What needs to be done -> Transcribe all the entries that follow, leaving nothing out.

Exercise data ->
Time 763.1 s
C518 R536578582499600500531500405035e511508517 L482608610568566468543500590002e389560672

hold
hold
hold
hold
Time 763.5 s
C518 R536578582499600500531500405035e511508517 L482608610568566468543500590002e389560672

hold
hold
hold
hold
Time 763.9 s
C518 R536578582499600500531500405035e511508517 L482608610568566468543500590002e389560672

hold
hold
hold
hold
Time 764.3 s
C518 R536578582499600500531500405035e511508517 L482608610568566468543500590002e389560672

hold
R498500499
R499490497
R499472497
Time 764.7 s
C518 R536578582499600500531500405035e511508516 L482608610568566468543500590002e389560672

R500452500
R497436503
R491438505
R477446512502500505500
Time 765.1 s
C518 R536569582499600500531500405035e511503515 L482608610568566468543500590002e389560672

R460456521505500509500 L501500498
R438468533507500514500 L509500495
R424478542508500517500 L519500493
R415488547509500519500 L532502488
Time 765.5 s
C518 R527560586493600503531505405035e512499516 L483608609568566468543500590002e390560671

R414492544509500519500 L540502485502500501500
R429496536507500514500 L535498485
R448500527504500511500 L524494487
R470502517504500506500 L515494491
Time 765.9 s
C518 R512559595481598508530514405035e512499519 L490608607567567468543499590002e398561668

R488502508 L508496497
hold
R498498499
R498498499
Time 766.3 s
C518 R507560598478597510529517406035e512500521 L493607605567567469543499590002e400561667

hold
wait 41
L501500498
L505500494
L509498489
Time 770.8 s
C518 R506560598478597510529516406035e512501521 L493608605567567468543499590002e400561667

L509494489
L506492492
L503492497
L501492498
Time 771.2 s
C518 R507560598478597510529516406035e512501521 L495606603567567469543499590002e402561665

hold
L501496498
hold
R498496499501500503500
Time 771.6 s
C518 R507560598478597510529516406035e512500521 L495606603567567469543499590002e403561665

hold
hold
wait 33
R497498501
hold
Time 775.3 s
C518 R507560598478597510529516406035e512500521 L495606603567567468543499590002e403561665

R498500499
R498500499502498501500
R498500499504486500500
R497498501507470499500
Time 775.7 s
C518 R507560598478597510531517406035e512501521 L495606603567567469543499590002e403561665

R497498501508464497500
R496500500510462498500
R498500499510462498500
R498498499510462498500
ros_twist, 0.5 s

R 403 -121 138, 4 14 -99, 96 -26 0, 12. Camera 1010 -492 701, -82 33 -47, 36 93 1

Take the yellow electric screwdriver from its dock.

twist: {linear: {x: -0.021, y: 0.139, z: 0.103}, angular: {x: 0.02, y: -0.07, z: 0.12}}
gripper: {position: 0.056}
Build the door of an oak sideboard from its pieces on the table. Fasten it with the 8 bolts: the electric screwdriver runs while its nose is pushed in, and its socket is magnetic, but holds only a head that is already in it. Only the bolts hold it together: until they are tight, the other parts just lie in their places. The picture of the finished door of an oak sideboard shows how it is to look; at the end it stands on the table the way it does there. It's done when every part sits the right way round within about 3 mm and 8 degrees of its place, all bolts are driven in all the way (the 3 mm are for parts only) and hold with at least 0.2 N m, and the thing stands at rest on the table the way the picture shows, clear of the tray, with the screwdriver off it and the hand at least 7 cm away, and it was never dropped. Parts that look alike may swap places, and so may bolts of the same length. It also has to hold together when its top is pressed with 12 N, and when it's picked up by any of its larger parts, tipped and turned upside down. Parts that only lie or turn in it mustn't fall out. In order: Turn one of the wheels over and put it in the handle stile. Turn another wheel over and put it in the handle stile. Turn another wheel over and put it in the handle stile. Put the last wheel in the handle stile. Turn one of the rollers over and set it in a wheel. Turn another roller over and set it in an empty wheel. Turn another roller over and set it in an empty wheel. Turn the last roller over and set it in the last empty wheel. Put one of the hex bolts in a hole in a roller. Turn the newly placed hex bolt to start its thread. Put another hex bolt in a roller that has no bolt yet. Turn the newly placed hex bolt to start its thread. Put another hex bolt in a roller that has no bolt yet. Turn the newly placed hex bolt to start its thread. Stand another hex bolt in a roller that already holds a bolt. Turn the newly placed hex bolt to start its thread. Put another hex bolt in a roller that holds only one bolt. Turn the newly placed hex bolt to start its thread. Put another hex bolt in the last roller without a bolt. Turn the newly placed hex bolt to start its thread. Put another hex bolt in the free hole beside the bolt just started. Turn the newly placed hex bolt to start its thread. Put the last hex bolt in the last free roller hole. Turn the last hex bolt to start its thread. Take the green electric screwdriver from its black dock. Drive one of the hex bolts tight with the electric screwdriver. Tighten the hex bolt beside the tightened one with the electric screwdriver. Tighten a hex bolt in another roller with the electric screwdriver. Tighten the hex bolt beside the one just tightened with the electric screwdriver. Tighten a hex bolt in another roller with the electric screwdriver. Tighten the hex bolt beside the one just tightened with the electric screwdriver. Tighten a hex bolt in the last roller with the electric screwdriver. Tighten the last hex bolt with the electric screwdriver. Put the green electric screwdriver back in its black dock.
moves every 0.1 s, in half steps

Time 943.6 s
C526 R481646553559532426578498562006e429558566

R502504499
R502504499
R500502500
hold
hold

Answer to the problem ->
Time 763.1 s
C518 R536578582499600500531500405035e511508517 L482608610568566468543500590002e389560672

hold
hold
hold
hold
Time 763.5 s
C518 R536578582499600500531500405035e511508517 L482608610568566468543500590002e389560672

hold
hold
hold
hold
Time 763.9 s
C518 R536578582499600500531500405035e511508517 L482608610568566468543500590002e389560672

hold
hold
hold
hold
Time 764.3 s
C518 R536578582499600500531500405035e511508517 L482608610568566468543500590002e389560672

hold
R498500499
R499490497
R499472497
Time 764.7 s
C518 R536578582499600500531500405035e511508516 L482608610568566468543500590002e389560672

R500452500
R497436503
R491438505
R477446512502500505500
Time 765.1 s
C518 R536569582499600500531500405035e511503515 L482608610568566468543500590002e389560672

R460456521505500509500 L501500498
R438468533507500514500 L509500495
R424478542508500517500 L519500493
R415488547509500519500 L532502488
Time 765.5 s
C518 R527560586493600503531505405035e512499516 L483608609568566468543500590002e390560671

R414492544509500519500 L540502485502500501500
R429496536507500514500 L535498485
R448500527504500511500 L524494487
R470502517504500506500 L515494491
Time 765.9 s
C518 R512559595481598508530514405035e512499519 L490608607567567468543499590002e398561668

R488502508 L508496497
hold
R498498499
R498498499
Time 766.3 s
C518 R507560598478597510529517406035e512500521 L493607605567567469543499590002e400561667

hold
wait 41
L501500498
L505500494
L509498489
Time 770.8 s
C518 R506560598478597510529516406035e512501521 L493608605567567468543499590002e400561667

L509494489
L506492492
L503492497
L501492498
Time 771.2 s
C518 R507560598478597510529516406035e512501521 L495606603567567469543499590002e402561665

hold
L501496498
hold
R498496499501500503500
Time 771.6 s
C518 R507560598478597510529516406035e512500521 L495606603567567469543499590002e403561665

hold
hold
wait 33
R497498501
hold
Time 775.3 s
C518 R507560598478597510529516406035e512500521 L495606603567567468543499590002e403561665

R498500499
R498500499502498501500
R498500499504486500500
R497498501507470499500
Time 775.7 s
C518 R507560598478597510531517406035e512501521 L495606603567567469543499590002e403561665

R497498501508464497500
R496500500510462498500
R498500499510462498500
R498498499510462498500
ros_twist, 0.5 s

R 403 -121 138, 4 14 -99, 96 -26 0, 12. Camera 1010 -492 701, -82 33 -47, 36 93 1

Take the yellow electric screwdriver from its dock.

twist: {linear: {x: -0.021, y: 0.139, z: 0.103}, angular: {x: 0.02, y: -0.07, z: 0.12}}
gripper: {position: 0.056}
Build the door of an oak sideboard from its pieces on the table. Fasten it with the 8 bolts: the electric screwdriver runs while its nose is pushed in, and its socket is magnetic, but holds only a head that is already in it. Only the bolts hold it together: until they are tight, the other parts just lie in their places. The picture of the finished door of an oak sideboard shows how it is to look; at the end it stands on the table the way it does there. It's done when every part sits the right way round within about 3 mm and 8 degrees of its place, all bolts are driven in all the way (the 3 mm are for parts only) and hold with at least 0.2 N m, and the thing stands at rest on the table the way the picture shows, clear of the tray, with the screwdriver off it and the hand at least 7 cm away, and it was never dropped. Parts that look alike may swap places, and so may bolts of the same length. It also has to hold together when its top is pressed with 12 N, and when it's picked up by any of its larger parts, tipped and turned upside down. Parts that only lie or turn in it mustn't fall out. In order: Turn one of the wheels over and put it in the handle stile. Turn another wheel over and put it in the handle stile. Turn another wheel over and put it in the handle stile. Put the last wheel in the handle stile. Turn one of the rollers over and set it in a wheel. Turn another roller over and set it in an empty wheel. Turn another roller over and set it in an empty wheel. Turn the last roller over and set it in the last empty wheel. Put one of the hex bolts in a hole in a roller. Turn the newly placed hex bolt to start its thread. Put another hex bolt in a roller that has no bolt yet. Turn the newly placed hex bolt to start its thread. Put another hex bolt in a roller that has no bolt yet. Turn the newly placed hex bolt to start its thread. Stand another hex bolt in a roller that already holds a bolt. Turn the newly placed hex bolt to start its thread. Put another hex bolt in a roller that holds only one bolt. Turn the newly placed hex bolt to start its thread. Put another hex bolt in the last roller without a bolt. Turn the newly placed hex bolt to start its thread. Put another hex bolt in the free hole beside the bolt just started. Turn the newly placed hex bolt to start its thread. Put the last hex bolt in the last free roller hole. Turn the last hex bolt to start its thread. Take the green electric screwdriver from its black dock. Drive one of the hex bolts tight with the electric screwdriver. Tighten the hex bolt beside the tightened one with the electric screwdriver. Tighten a hex bolt in another roller with the electric screwdriver. Tighten the hex bolt beside the one just tightened with the electric screwdriver. Tighten a hex bolt in another roller with the electric screwdriver. Tighten the hex bolt beside the one just tightened with the electric screwdriver. Tighten a hex bolt in the last roller with the electric screwdriver. Tighten the last hex bolt with the electric screwdriver. Put the green electric screwdriver back in its black dock.
moves every 0.1 s, in half steps

Time 943.6 s
C526 R481646553559532426578498562006e429558566

R502504499
R502504499
R500502500
hold
hold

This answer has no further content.